Monday, December 18, 2017

The Christmas SMASH! (1968)

I showed a few pages from this issue several years ago but I've done better quality scans now and added more pages. This 1968 Christmas issue of Smash! was the end of an (admittedly short) era really. The year had seen all the Odhams 'Power Comics' drop like flies and merge together, culminating in Smash! and Pow! Incorporating Fantastic, and by year's end it was just simplified to Smash! incorporating Fantastic

That said, this Christmas issue is, as its topline suggests, a cracker.

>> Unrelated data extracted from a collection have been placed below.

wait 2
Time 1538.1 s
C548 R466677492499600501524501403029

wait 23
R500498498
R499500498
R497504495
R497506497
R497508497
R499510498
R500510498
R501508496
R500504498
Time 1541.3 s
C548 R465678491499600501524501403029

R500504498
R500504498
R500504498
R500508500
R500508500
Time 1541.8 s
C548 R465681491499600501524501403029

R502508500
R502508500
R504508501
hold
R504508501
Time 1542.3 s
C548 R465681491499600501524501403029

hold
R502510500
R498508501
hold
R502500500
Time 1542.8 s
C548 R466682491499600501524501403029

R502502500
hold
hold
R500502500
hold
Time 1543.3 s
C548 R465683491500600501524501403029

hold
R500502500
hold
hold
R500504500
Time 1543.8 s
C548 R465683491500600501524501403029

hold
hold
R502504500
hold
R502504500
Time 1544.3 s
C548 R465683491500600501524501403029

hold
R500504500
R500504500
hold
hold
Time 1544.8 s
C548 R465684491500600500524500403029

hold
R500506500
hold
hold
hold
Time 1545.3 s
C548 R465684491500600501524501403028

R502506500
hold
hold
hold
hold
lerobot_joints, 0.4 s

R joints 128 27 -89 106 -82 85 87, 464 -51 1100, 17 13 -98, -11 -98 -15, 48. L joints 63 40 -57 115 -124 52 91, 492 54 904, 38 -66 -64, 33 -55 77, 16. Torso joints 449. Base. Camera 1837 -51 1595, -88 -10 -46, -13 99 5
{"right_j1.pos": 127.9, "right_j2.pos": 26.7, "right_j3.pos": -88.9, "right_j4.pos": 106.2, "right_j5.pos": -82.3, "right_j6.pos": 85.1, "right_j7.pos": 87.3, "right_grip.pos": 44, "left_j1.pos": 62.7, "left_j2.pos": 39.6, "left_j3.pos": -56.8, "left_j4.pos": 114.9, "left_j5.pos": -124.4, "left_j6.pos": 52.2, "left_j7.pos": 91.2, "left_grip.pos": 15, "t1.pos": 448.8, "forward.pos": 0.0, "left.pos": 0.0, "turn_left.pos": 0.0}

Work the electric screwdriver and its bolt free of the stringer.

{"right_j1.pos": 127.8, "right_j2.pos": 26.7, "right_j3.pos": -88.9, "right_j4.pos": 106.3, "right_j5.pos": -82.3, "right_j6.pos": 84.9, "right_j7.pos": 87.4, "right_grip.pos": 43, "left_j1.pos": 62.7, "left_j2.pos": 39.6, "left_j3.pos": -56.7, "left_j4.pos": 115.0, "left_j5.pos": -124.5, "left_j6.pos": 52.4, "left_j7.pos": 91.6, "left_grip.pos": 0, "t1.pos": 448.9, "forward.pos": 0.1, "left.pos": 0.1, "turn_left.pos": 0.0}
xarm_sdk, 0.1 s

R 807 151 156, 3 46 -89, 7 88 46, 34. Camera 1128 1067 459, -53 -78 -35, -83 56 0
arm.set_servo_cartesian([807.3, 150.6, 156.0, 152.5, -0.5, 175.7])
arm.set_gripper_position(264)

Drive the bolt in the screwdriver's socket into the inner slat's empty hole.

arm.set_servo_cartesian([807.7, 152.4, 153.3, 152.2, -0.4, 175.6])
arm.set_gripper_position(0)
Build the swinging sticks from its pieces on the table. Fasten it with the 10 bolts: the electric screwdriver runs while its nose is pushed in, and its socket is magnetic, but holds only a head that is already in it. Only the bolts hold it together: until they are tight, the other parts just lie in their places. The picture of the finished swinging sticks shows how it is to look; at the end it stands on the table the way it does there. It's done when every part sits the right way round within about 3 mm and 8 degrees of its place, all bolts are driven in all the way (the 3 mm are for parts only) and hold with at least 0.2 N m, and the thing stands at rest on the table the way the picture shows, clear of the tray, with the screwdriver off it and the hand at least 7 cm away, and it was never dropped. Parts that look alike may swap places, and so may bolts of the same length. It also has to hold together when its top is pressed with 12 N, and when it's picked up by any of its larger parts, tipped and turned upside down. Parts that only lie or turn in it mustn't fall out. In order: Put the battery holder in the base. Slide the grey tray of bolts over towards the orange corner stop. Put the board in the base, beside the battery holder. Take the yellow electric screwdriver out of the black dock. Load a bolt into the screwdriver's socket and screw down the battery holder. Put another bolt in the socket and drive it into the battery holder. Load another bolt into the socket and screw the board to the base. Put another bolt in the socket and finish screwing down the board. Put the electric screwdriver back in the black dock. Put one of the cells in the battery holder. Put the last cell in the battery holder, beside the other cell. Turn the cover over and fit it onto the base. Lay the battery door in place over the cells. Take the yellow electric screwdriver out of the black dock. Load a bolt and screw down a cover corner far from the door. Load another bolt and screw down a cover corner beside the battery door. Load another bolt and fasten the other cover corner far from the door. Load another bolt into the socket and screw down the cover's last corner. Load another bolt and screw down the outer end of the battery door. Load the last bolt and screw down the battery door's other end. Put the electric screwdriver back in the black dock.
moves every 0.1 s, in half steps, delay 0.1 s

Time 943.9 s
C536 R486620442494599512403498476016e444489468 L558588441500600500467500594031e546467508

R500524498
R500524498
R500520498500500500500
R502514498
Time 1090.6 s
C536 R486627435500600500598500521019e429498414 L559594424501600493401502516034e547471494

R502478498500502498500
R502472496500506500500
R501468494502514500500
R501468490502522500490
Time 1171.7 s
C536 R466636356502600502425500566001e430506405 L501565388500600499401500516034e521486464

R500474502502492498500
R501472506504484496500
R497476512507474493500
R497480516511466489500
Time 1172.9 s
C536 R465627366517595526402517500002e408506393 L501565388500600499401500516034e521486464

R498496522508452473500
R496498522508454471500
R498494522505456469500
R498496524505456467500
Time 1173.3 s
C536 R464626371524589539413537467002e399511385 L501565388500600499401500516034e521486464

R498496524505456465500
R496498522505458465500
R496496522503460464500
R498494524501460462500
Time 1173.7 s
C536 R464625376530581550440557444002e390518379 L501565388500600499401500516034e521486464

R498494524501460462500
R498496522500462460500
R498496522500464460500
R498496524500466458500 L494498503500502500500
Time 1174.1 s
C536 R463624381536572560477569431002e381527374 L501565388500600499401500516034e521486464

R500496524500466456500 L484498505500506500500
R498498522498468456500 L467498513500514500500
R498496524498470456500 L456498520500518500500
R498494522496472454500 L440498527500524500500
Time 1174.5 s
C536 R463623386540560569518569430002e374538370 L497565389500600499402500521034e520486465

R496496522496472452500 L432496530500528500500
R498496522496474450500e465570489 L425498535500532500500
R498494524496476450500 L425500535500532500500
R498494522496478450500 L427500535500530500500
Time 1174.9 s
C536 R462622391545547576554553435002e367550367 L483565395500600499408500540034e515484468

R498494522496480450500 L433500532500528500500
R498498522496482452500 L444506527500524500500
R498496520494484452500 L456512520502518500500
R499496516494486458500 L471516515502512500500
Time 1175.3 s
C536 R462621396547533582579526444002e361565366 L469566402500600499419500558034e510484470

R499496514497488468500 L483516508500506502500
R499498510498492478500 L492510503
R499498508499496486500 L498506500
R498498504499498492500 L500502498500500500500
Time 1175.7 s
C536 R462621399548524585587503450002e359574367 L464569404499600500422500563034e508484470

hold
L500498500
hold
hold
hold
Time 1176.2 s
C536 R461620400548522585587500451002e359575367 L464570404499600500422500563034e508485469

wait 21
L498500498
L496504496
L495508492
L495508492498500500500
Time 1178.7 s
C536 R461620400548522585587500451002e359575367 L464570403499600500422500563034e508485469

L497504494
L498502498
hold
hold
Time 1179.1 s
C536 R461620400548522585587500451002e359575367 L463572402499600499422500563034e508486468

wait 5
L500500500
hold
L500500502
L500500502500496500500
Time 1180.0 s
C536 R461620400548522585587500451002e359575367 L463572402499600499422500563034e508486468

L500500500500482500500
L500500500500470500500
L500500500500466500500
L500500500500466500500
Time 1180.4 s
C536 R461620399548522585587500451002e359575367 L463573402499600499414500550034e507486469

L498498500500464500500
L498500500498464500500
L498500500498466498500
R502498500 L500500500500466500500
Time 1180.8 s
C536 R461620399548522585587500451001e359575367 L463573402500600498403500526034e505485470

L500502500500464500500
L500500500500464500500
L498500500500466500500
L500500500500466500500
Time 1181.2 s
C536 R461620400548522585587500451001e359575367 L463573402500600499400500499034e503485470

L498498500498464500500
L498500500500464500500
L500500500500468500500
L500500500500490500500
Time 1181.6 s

The cover strip, Swots and Blots, is drawn by Mike Lacey, rapidly becoming one of the top cartoonists in the business at that time. 
Inside, one of my favourite ever strips, and a series that would be a huge influence on my own work. The Cloak, created, written, and drawn by Mike Higgs. I'm proud to say that in the early 1980s I worked as Mike's assistant for a short time, and for many years have counted him as one of my best friends. The Cloak really inspired me as a kid to do my own comedy-action serial, which I eventually did with Combat Colin!

Smash! was a great comic, packed with originated humour and adventure strips, plus Marvel reprints! At this stage, it was running The Fantastic Four and Thor, resized and adjusted to fit the large UK page format...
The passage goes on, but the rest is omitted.